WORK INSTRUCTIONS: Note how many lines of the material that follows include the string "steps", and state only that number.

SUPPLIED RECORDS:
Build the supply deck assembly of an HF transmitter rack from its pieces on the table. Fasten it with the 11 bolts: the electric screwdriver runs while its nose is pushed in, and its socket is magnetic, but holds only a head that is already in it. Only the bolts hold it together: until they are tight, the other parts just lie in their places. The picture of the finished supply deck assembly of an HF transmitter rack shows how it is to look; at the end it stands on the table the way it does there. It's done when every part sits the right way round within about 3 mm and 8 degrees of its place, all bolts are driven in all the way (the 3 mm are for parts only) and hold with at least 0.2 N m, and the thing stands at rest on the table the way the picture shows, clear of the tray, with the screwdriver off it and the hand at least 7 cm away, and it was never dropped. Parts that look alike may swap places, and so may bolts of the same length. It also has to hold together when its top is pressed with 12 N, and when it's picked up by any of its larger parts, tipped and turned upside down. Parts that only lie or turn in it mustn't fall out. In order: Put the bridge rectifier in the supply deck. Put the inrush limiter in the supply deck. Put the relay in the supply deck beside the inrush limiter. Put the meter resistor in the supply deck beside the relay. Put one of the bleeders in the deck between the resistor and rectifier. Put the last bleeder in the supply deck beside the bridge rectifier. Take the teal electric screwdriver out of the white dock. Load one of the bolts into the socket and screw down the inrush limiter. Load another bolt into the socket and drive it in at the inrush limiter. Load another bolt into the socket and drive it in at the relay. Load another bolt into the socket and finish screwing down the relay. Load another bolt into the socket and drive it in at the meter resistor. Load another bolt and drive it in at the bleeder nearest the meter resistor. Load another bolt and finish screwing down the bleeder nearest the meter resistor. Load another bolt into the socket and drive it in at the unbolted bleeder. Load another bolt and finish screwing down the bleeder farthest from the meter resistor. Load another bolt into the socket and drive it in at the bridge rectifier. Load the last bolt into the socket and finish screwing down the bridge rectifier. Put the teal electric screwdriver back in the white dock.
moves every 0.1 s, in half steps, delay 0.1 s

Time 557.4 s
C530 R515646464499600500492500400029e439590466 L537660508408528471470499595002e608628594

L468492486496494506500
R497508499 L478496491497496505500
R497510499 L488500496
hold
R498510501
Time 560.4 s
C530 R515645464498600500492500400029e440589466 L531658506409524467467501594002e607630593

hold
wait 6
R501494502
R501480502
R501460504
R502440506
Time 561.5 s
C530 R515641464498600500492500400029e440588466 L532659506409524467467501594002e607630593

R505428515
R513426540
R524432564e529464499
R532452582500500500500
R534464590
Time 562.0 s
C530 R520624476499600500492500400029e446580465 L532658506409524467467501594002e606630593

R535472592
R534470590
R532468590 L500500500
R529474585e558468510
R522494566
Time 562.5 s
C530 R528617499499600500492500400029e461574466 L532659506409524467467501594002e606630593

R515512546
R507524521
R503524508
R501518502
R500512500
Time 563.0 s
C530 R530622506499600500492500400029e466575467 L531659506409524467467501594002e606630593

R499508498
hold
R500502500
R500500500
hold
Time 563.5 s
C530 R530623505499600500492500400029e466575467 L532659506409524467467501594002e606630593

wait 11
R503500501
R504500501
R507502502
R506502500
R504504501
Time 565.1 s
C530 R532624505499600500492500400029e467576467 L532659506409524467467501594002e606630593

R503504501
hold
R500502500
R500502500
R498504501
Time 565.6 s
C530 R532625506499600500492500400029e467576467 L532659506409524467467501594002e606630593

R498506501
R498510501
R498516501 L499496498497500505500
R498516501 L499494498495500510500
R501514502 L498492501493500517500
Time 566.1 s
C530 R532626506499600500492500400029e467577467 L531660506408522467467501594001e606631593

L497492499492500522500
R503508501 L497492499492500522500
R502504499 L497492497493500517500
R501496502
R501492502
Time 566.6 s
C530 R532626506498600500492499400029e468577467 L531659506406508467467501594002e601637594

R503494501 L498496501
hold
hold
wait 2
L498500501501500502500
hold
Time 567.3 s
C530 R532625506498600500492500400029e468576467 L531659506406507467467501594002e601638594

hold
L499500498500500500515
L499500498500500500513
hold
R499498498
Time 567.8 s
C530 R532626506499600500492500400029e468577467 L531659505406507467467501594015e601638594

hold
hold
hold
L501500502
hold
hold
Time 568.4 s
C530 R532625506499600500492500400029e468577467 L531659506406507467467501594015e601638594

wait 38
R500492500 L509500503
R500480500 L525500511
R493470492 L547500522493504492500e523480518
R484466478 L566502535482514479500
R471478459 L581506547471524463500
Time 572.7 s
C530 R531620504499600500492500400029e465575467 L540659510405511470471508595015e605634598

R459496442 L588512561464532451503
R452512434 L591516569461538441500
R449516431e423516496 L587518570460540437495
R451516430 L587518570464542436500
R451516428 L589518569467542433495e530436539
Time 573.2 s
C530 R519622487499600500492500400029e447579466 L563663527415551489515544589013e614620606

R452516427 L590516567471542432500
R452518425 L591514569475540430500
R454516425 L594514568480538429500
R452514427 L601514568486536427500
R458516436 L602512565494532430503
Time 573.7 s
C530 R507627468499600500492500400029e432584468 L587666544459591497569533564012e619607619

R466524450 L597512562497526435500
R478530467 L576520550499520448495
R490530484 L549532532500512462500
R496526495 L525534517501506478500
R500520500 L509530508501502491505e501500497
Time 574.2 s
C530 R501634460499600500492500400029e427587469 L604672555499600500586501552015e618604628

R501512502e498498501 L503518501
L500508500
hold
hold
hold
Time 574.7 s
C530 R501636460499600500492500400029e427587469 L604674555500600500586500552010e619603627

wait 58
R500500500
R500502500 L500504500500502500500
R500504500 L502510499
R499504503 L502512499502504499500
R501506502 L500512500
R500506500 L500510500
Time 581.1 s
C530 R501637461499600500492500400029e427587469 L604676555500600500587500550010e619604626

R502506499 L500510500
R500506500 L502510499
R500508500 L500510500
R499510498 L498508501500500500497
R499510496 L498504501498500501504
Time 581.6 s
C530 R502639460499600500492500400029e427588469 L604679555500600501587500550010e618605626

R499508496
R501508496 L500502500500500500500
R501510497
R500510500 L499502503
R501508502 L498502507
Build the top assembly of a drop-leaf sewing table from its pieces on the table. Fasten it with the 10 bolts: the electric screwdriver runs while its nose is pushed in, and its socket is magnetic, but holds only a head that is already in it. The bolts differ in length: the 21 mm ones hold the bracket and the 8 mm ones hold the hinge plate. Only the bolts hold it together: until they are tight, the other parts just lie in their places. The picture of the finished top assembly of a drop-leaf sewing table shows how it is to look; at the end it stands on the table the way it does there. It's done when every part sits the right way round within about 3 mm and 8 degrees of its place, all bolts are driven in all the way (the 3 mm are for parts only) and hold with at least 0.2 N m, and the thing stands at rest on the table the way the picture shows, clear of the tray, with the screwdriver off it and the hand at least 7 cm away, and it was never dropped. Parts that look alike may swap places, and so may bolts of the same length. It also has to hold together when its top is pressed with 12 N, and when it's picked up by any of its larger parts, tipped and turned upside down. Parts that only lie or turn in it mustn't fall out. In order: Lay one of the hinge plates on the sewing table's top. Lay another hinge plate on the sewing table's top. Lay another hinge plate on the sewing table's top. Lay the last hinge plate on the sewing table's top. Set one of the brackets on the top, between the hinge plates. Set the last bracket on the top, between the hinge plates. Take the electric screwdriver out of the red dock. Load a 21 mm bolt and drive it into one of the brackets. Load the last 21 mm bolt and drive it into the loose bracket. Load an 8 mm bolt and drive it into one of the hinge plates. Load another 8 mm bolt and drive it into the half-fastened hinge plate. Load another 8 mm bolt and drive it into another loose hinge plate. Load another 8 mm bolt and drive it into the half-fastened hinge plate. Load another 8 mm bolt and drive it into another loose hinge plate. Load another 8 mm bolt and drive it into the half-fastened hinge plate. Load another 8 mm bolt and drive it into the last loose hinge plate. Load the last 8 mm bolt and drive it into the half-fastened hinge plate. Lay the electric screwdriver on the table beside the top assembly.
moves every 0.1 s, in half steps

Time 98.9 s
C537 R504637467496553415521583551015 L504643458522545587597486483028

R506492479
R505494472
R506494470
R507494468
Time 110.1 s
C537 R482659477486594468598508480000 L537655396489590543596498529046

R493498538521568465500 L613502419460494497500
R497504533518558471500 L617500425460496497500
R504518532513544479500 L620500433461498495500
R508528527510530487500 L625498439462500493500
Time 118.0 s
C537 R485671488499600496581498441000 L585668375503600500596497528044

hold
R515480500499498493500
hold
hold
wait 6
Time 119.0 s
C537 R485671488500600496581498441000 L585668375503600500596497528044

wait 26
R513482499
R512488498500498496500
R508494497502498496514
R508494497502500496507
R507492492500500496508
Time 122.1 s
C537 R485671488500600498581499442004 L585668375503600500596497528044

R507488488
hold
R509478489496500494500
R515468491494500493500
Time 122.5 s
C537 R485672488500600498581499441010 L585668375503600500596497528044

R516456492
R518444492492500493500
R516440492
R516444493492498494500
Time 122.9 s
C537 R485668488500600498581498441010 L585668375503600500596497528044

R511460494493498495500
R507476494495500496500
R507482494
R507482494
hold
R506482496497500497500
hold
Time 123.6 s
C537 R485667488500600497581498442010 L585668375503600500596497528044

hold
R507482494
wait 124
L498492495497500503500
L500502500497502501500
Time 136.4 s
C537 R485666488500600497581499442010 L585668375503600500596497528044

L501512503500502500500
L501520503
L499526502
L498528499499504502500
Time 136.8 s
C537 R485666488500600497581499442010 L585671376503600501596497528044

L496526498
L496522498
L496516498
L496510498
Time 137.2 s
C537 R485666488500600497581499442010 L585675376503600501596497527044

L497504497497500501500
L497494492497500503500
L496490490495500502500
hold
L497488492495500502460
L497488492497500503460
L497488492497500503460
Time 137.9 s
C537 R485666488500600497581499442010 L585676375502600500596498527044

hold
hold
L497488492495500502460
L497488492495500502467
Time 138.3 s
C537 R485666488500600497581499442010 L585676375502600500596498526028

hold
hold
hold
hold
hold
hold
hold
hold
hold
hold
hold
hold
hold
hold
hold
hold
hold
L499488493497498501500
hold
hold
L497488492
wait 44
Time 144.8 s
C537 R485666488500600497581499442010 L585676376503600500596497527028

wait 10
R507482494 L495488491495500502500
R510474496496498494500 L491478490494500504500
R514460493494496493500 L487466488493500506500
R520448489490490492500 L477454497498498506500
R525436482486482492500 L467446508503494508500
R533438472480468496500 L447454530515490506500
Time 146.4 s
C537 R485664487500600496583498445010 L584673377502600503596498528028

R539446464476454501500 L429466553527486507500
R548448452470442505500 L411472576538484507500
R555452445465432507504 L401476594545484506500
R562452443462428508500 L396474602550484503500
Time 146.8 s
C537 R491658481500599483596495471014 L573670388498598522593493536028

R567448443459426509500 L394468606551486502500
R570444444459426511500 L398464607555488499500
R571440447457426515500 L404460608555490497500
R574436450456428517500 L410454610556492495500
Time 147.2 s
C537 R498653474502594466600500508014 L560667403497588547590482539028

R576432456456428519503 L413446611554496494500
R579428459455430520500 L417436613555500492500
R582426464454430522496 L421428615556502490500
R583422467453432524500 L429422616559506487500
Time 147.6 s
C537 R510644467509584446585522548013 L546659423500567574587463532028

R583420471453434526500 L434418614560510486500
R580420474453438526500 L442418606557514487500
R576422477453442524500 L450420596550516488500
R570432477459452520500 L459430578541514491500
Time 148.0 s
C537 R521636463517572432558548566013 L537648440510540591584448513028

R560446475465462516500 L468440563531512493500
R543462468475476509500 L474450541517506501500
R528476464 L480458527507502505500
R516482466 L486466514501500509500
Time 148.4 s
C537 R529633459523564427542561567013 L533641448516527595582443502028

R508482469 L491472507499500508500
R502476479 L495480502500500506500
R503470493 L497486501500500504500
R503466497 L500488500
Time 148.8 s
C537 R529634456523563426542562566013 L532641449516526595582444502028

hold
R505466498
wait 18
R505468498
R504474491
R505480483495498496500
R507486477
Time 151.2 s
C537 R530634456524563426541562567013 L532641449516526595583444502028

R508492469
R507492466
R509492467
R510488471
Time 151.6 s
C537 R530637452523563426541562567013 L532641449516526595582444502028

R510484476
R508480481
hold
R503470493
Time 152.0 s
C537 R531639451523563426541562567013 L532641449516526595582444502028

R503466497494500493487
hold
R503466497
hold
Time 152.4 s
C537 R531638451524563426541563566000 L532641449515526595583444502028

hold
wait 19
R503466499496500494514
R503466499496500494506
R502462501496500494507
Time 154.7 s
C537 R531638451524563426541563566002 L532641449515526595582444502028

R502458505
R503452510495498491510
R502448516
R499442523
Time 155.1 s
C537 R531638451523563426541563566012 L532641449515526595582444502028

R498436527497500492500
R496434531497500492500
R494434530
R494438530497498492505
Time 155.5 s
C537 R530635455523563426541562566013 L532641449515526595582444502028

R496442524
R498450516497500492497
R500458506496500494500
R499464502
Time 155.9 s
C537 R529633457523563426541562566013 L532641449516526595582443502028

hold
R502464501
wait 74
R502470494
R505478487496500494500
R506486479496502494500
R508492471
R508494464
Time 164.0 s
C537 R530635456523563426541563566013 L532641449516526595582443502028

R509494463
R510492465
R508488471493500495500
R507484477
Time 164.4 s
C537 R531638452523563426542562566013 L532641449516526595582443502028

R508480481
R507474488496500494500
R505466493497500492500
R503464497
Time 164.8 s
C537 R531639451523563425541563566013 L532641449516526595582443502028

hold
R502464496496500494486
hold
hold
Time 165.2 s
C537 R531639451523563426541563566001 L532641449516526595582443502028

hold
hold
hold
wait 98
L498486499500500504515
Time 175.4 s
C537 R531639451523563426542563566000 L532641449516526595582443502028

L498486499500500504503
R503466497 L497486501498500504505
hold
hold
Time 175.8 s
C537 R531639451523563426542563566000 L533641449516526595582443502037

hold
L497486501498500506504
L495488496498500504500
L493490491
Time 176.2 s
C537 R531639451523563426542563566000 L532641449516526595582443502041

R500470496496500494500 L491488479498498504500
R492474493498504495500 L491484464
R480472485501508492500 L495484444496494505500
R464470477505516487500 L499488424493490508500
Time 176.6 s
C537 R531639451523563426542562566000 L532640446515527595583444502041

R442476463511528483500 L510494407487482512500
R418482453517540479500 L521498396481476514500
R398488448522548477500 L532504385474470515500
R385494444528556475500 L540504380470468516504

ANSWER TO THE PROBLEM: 2